Nilah Magruder made history as officially the first Black woman to write for Marvel Comics when her work debuted in “A Year of Marvels: September Infinite Comic #1,” a crossover story featuring Rocket Raccoon from the Guardians of the Galaxy and Tippy-Toe, Squirrel Girl’s animal sidekick, with the cover done by Jamal Campbell. It was a digital only one-shot story, but it is a piece of black comic book history. She also went on to work on the series Marvel Rising and Vault of Spiders writing Miles Morales, Kamal Khan, and America Chavez.

And prior to her Marvel first status, she was the first winner of the Dwayne McDuffie Award for Diversity in Comics in 2015 for her indie web comic M.F.K., a fantasy adventure about a deaf girl with a mysterious power, traveling across the desert to scatter her mother’s ashes, all written and illustrated my Magruder herself.
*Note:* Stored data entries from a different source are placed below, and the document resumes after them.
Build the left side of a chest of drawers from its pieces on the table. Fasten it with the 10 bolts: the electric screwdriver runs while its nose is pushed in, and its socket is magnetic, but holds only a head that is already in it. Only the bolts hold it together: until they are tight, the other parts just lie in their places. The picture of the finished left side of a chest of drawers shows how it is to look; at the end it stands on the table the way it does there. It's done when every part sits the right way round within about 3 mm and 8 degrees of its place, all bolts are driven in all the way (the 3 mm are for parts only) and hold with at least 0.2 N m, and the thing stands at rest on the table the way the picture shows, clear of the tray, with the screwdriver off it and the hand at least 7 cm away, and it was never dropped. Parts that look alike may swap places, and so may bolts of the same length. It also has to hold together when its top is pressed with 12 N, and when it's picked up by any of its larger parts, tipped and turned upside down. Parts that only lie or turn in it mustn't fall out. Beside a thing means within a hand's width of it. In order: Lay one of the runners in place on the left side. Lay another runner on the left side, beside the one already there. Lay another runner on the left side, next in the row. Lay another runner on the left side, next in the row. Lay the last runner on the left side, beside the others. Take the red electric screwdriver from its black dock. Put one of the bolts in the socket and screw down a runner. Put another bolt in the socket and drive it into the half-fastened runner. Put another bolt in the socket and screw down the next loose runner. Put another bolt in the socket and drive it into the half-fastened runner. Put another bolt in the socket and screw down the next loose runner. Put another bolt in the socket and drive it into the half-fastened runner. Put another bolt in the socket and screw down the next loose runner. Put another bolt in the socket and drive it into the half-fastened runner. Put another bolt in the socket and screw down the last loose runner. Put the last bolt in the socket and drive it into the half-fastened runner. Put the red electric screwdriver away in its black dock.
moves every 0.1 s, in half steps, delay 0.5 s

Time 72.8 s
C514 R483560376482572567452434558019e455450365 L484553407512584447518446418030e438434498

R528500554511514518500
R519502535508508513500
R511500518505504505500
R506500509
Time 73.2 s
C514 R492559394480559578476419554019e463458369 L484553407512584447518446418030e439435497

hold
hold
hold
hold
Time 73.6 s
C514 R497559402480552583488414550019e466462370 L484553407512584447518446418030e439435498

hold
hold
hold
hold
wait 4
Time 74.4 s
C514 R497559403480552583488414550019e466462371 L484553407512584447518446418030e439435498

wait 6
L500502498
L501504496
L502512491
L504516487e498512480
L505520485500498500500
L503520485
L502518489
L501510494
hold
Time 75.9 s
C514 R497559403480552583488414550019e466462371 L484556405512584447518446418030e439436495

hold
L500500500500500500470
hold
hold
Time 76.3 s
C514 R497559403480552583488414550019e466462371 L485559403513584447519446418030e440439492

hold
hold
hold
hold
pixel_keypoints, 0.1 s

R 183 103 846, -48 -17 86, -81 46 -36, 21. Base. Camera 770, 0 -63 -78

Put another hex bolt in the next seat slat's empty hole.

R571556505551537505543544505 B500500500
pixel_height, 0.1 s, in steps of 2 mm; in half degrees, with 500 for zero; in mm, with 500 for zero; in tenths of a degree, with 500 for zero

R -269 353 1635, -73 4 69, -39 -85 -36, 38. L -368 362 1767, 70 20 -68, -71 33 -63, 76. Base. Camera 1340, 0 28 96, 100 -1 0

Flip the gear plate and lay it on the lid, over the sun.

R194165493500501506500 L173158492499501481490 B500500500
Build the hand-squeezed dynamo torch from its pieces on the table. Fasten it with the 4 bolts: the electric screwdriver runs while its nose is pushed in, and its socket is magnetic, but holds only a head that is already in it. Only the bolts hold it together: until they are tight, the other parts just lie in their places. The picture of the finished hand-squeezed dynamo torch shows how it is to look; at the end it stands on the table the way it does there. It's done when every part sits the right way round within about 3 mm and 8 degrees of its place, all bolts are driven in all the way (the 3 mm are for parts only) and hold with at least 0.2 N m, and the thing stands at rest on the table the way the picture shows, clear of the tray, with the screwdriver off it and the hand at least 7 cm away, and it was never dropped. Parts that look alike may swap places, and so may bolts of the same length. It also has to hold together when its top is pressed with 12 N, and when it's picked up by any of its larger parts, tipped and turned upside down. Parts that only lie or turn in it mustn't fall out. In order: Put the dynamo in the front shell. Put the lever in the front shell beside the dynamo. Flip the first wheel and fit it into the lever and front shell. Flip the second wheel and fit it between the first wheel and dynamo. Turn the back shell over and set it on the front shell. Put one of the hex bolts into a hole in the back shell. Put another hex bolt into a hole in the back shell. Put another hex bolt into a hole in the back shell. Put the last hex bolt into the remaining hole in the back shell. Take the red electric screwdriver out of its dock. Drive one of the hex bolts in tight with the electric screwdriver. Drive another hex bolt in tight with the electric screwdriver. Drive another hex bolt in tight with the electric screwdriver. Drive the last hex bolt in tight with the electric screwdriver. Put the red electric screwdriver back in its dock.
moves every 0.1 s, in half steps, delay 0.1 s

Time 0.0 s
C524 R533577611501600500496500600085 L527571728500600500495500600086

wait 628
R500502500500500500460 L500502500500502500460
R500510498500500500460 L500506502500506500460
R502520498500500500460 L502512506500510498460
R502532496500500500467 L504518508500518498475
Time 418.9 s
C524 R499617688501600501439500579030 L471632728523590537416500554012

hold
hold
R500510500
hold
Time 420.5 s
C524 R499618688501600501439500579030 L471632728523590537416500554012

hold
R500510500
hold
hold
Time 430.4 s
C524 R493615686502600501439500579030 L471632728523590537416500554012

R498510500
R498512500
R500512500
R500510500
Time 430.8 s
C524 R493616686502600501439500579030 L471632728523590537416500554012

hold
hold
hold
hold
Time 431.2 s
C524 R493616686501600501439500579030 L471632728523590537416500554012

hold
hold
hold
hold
She has also forged a career as a storyboard artist, animator for film and television, and an illustrator for children’s books.

Nilah Magruder Black Female Writer For Marvel

Roxanne Gay

Roxane Gay First Black Woman to Write for Marvel Comics

Many outlets credit Roxanne Gay as the first, but she’s actually Marvel’s second black female writer. She is a professor, editor, and social commentator as well as a National Book Award winner and New York Times best selling author of The Bad Feminist. She teamed up with Ta-Nehisi Coates for “Black Panther: World of Wakanda” which launched two months after Magruder’s Marvel debut in November of 2016.

Gay’s story revolves around two of the Dora Milaje, Ayo and Aneka, who are falling in love with each other…and out of love with T’Challa, choosing to serve the people of Wakanda instead of it’s monarchy and eventually starting a revolution. Gay also participated in the Marvel Voices initiative focusing on telling the stories of diverse creators and their unique perspectives through a podcast and a one-shot comic book.

Roxane Gay Black Female Writer For Marvel

Yona Harvey

Yona Harvey Black Female Writer For Marvel

Harvey is an award-winning author and poet of the You Don’t Have To Go To Mars for Love collection. She became the third woman to join Marvel in 2016 when she worked with both Gay and Coates as a writer on issue #1 of “World of Wakanda”. Harvey wrote the origin story of World’s revolutionary leader Zenzi, a character she based on Winnie Mandela.

She also contributed to another Black Panther run with Coates, “Black Panther and The Crew” as well as Reginald Hudlin’s Black Panther run. Harvey wrote her first comic, an issue of “Flatbush Maiden,” as an undergraduate at Howard University and has also worked with teenagers writing about mental health issues in collaboration with Creative Nonfiction magazine.